- Directed by: T. Prakash Rao
- Written by: K. A. Narayan (story & screenplay) Vrajendra Gaur (dialogue)
- Produced by: B. L. Rawal
- Starring: Shammi Kapoor Vyjayanthimala
- Cinematography: Dharam Chopra
- Edited by: Pran Mehra
- Music by: Shankar-Jaikishan
- Production company: Rawal Films
- Release date: 1960;
- Country: India
- Language: Hindi
- Box office: ₹70,00,000

= College Girl (1960 film) =

1960 film

College Girl is a 1960 Hindi black-and-white romantic family film written by K. A. Narayan and directed by T. Prakash Rao. The film starred Shammi Kapoor, Vyjayanthimala in the lead with Om Prakash, Tabassum, Nana Palsikar, Raj Mehra, Purnima, Randhir, Achala Sachdev, Leela Mishra, Mohan Choti forming an ensemble cast. The film was produced by B. L. Rawal under his own banner, Rawal Films.
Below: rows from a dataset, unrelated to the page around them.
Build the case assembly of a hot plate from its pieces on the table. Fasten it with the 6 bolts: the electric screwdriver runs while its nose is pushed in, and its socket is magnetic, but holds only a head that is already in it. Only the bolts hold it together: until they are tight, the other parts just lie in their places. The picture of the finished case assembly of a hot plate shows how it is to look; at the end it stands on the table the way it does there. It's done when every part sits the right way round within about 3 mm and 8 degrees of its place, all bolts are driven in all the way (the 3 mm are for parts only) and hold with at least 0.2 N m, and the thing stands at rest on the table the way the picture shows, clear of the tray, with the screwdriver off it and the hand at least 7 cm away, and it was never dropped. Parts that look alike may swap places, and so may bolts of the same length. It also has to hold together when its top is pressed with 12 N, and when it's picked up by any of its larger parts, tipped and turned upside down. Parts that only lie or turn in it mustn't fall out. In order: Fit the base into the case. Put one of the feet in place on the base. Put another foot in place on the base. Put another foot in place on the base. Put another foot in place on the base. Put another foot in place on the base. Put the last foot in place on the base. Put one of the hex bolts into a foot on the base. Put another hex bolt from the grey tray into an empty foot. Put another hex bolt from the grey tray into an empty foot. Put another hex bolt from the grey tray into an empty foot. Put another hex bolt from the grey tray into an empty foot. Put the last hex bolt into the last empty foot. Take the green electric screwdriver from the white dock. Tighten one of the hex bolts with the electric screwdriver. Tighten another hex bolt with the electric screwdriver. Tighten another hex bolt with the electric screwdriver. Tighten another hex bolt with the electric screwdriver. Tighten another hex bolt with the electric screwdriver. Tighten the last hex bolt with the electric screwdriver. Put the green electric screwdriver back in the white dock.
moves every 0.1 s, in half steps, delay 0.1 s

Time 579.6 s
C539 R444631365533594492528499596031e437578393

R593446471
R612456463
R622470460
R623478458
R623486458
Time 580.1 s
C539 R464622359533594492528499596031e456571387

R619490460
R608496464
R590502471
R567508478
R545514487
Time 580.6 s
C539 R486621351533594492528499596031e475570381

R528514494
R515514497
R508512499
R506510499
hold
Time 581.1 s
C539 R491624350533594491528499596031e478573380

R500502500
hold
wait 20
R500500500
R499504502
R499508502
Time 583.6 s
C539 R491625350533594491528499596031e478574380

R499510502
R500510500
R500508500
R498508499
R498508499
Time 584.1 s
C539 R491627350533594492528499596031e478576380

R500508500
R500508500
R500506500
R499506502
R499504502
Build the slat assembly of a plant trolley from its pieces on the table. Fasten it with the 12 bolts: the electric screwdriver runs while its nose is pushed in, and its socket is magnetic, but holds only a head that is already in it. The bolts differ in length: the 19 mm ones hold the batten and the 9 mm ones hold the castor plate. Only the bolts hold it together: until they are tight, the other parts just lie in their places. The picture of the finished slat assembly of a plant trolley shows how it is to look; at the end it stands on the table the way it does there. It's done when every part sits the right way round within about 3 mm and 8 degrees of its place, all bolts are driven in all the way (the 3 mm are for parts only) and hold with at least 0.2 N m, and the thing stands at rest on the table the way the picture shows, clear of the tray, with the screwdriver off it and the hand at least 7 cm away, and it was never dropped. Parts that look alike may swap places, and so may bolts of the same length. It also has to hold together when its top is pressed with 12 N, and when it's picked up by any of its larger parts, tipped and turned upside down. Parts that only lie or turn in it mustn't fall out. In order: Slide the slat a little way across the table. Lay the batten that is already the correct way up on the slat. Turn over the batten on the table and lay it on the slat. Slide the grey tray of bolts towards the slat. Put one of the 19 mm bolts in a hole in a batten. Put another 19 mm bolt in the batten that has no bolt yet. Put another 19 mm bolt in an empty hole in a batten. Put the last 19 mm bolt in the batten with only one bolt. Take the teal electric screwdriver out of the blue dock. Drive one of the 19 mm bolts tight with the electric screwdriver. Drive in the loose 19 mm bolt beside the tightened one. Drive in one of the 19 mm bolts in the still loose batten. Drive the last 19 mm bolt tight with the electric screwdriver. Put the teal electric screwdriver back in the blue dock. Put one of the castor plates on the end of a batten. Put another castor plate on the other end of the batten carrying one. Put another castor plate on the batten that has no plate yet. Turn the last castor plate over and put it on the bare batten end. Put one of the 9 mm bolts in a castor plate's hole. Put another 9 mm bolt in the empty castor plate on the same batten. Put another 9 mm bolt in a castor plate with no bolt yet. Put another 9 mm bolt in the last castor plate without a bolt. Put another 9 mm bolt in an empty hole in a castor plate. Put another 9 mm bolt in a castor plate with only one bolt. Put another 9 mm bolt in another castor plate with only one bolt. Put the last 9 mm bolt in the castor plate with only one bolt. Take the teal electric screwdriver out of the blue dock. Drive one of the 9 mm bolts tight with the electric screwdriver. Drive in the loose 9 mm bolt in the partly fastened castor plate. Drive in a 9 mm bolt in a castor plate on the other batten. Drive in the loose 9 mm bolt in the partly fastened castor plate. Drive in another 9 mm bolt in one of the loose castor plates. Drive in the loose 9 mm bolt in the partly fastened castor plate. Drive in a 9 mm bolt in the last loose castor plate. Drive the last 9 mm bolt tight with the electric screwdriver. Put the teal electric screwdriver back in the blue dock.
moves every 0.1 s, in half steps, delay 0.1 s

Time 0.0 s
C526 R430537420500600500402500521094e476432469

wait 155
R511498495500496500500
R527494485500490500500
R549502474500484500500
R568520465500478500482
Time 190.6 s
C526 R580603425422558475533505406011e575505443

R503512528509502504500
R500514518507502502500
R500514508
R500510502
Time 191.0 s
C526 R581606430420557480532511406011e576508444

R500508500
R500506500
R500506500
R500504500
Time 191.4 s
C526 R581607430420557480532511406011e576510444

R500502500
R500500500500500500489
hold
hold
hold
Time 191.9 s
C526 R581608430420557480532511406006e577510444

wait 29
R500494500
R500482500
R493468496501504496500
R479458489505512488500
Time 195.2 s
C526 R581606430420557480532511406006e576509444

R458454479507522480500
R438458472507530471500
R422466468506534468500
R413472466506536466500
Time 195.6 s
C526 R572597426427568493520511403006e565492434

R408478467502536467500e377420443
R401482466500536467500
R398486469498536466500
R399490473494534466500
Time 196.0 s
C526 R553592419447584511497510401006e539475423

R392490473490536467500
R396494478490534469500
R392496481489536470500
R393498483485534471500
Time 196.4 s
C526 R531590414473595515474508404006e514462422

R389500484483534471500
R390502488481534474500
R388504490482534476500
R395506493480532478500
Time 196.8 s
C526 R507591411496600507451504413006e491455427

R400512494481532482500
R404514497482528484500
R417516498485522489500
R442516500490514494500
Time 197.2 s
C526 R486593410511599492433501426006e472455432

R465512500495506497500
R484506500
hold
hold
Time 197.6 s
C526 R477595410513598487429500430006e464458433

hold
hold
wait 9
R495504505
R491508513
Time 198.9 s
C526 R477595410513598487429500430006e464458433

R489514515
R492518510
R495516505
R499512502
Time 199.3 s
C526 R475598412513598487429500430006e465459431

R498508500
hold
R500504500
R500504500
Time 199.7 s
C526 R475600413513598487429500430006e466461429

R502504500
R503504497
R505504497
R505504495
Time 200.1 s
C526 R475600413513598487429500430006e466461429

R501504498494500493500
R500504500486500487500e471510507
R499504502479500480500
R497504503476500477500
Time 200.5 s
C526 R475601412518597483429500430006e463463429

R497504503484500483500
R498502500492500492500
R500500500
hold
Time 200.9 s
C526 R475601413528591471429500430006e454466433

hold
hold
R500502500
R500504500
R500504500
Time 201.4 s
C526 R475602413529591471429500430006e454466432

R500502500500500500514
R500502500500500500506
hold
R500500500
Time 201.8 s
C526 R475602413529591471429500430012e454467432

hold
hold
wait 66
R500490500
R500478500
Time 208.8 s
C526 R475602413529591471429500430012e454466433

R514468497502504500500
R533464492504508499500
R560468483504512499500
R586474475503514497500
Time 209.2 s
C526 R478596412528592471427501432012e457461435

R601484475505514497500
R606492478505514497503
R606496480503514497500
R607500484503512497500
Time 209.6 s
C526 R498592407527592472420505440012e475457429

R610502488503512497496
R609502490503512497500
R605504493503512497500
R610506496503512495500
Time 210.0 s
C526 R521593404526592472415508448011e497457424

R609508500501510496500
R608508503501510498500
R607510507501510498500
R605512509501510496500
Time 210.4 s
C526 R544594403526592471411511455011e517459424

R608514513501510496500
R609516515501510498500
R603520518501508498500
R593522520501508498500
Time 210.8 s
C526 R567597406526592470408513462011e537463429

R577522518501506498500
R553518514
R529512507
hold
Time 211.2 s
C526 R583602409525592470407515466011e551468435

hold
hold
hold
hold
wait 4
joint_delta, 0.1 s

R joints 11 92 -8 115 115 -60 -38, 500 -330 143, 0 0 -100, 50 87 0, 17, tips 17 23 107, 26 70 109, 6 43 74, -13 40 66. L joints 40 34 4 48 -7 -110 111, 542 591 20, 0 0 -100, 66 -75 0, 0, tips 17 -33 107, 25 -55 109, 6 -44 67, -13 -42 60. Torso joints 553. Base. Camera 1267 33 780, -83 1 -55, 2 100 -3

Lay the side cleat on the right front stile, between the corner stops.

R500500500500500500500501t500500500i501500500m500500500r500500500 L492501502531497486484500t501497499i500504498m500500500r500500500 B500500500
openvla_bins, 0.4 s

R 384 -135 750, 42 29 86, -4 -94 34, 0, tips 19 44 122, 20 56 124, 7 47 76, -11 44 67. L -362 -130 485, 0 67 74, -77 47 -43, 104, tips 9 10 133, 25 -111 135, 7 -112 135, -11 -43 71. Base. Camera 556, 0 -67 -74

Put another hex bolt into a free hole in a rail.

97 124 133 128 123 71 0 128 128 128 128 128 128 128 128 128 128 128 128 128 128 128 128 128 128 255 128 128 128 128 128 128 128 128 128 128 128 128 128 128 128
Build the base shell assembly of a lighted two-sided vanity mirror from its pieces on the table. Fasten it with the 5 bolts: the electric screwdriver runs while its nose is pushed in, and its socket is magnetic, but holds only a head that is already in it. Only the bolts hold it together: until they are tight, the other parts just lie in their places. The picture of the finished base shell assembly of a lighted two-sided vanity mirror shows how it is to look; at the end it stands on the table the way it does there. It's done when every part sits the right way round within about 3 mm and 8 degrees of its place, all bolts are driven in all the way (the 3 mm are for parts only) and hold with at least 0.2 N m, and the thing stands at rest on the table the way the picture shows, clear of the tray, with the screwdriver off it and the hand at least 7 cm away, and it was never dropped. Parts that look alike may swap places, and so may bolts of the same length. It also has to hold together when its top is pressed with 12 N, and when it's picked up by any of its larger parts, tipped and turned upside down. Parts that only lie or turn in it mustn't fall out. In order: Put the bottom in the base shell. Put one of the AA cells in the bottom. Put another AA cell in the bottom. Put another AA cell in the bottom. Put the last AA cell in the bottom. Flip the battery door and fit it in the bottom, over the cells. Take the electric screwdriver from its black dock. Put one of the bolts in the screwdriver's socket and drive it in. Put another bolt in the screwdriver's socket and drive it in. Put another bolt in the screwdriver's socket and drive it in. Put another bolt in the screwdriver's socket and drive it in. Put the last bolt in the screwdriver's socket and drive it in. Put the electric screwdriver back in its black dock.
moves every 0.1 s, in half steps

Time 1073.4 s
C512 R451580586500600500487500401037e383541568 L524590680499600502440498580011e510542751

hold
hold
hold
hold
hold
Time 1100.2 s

The film's score was composed by duo Shankar-Jaikishan with lyrics provided by Rajendra Krishan, edited by Pran Mehra and was filmed by Dharam Chopra.

==Plot==
In India, girls from their very birth are taken as a liability upon their parents; thus the mothers of the nation are looked down upon in their own homes. Kamla represents such afflicted Indian girlhood. She is the daughter of Judge Ram Pershad who is illiterate and has orthodox views about girls. She stands first in the Matriculation Examination and has an ardent desire to study in college in order to become a doctor. Judge Ram Pershad is totally against college education for girls. He believes that only money spent on the sons is money well-spent because they are sons and will stand by him in his old age. Kamla is determined not to bow before injustice, but to secure her rightful place in society. She makes an all-out bid to join college with the contrivance of Dr. Ratanlal, a close friend of her father. In college, she comes across Shyam, who helps her in many difficult situations.

==Cast==
- Shammi Kapoor as Shyam
- Vyjayanthimala as Kamla
- Om Prakash as Hakim Ram Prasad
- Nana Palsikar as Biharilal
- Tabassum as Biharilal's Wife
- Raj Mehra as Ratan
- Purnima as Janki
- Randhir as Kamla's Neighbour
- Achala Sachdev as Shyam's Mother
- Leela Mishra as Ramprasad's Sister
- Mohan Choti as Shyam's Friend

==Production==
The film marks the debut of Saroj Khan as the choreographer, she trained actress Vyjayanthimala. After the death of actor Shammi Kapoor in 2011, The Hindu interviewed actress Vyjayanthimala in conjunction with a tribute to actor Shammi Kapoor, she described the actor as "Whilst working in "College Girl", he adopted a peculiar way of walking on his toes, which he effectively created himself".

==Soundtrack==

| Song | Singer |
| "Babul Hum Tore Angna Ki" | Lata Mangeshkar |
| "Pehla Pehla Pyar Ka Ishaara Kaho Ji Dekha Hai Kabhi" | Lata Mangeshkar, Mohammed Rafi |
"Hum Aur Tum Aur Yeh Sama Lovely Lovely Lovely"
"Hum Bhi Karte Hai Pyar, Samajh Mein Aaya"
"Yeh College Ka Zamana, Yeh Hansna Hansana"
| "Yeh Jhuth Hai Sarasar" | Mohammed Rafi |
"Hip Hip Hurrah"

==Box office==
At the end of its theatrical run, the film grossed around ₹70,00,000 with net collection of ₹35,00,000, thus becoming the eighteenth highest-grossing film of 1960. Box Office India gave it a verdict of "average".